The best methods among these accomplish for a successful rate around 90% for classification of galaxies in 3 main classes : Ellipticals,Spirals and Irregulars

We have studied a novel method for automated morphological classification of galaxies.

The method is based on data-compression techniques which allows to define a suitable measure of remoteness of two sequences. The method has been described and applied for language recognition. The compression code used is a LZSS-like algorithm, a so called dictionary methods.

It works selecting strings of symbols and encoding each string as a token using a dictionary and this is the way to remove the redundancy from the input stream.

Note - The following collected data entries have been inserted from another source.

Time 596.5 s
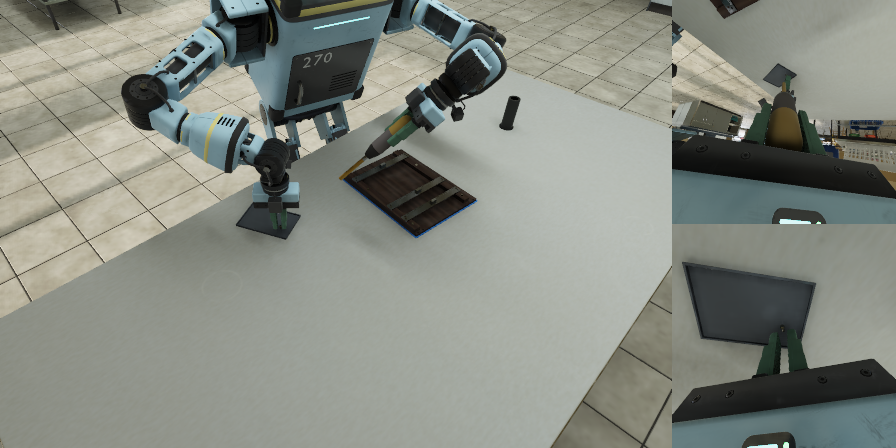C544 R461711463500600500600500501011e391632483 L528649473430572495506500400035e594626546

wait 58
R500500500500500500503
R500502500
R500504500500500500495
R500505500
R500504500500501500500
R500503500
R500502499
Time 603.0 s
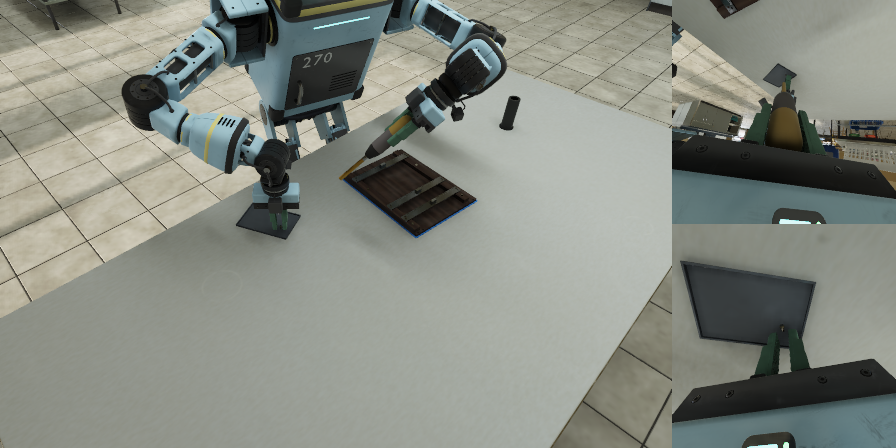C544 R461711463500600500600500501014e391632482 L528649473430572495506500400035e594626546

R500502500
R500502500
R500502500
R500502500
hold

The method gives a way to measure the so called relative entropy between two input data stream,

i.e. a measure of the statistical remoteness between two sequences of symbols.

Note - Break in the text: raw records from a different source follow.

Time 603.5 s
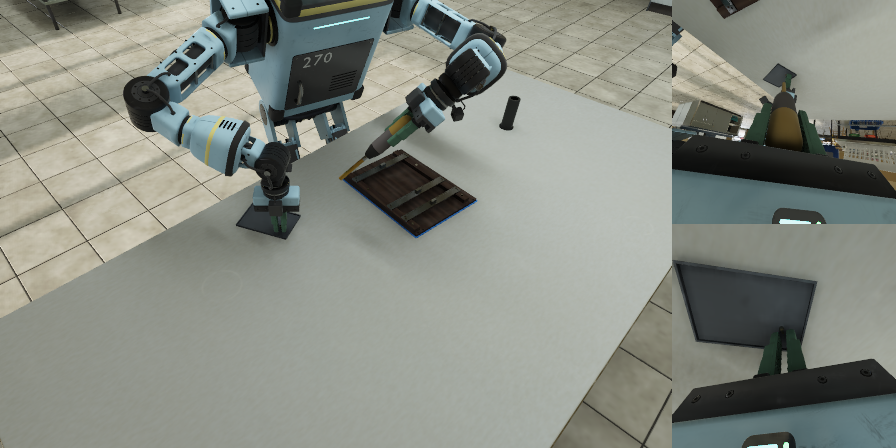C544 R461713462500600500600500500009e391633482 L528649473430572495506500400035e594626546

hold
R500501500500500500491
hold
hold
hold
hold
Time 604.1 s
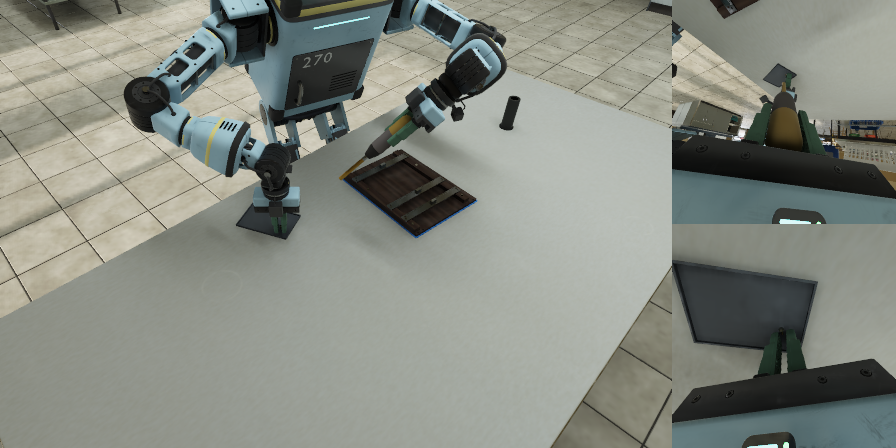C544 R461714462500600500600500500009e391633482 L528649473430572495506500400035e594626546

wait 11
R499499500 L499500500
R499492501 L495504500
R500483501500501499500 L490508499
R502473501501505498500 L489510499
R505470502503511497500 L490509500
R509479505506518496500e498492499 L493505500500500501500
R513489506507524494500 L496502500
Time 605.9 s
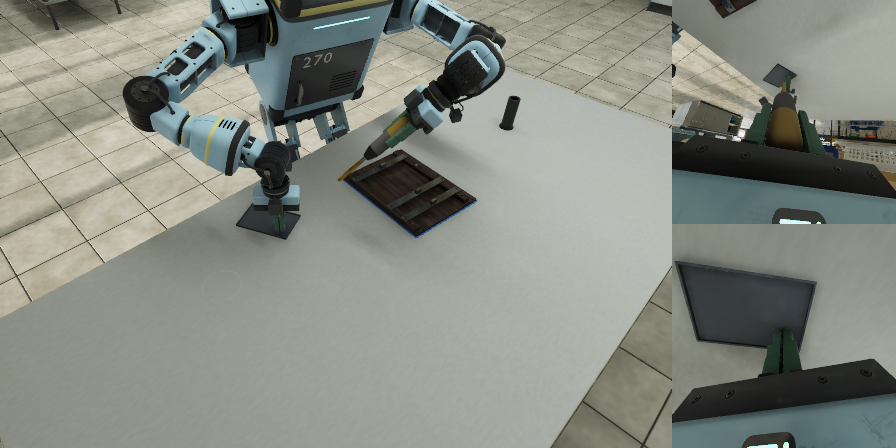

The concept is simple: considering two sequence A and B. The compression algorithm applied to A will be able to encode it almost optimally. In other words, it will built a convenient dictionary to encode the sequence A . Such an optimal coding will not be optimal for the other sequence B. It is however possible to use the optimal code for A to encoding the sequence B. The resulting output data stream will not be shortest possible, but it will provide a coding anyhow of B.

Now we can measure the so called entropy per character of the two sequences A and B using only the optimal code for A. The entropy per character is a measure of the bits needed to encode the sequence using the dictionary extracted by the analysis of A. Then we can measure the entropy per character of B using instead an optimal code for itself.

In this way we have two measures: the entropy per character of B using the optimal code for A and the same quantity using an optimal code for B.

The difference between these two values is then the relative entropy, or a measure of the statistical remoteness between the two distributions.

Coming to the galaxy automatic classification, if we intend to use the same method, we face to the problem to obtain a sequence of symbols from a bi-dimensional picture of the galaxy. The approach we choose is that to measure the local curvature of the isophoto contours (i.e. contours of the same luminosity) in the raw picture.

The corresponding sequence of values as function of angular coordinate along the isophoto, will provide the sequence we intend to process with the previous compression technique.

A galaxy and a template will give two different sequences we will process with the compression algorithm.

Repeating the procedure for the different template (as for the different known languages) it will give different measures of relative entropy.

The morphology class of the galaxy is the same of the template for which we measure the smallest relative entropy.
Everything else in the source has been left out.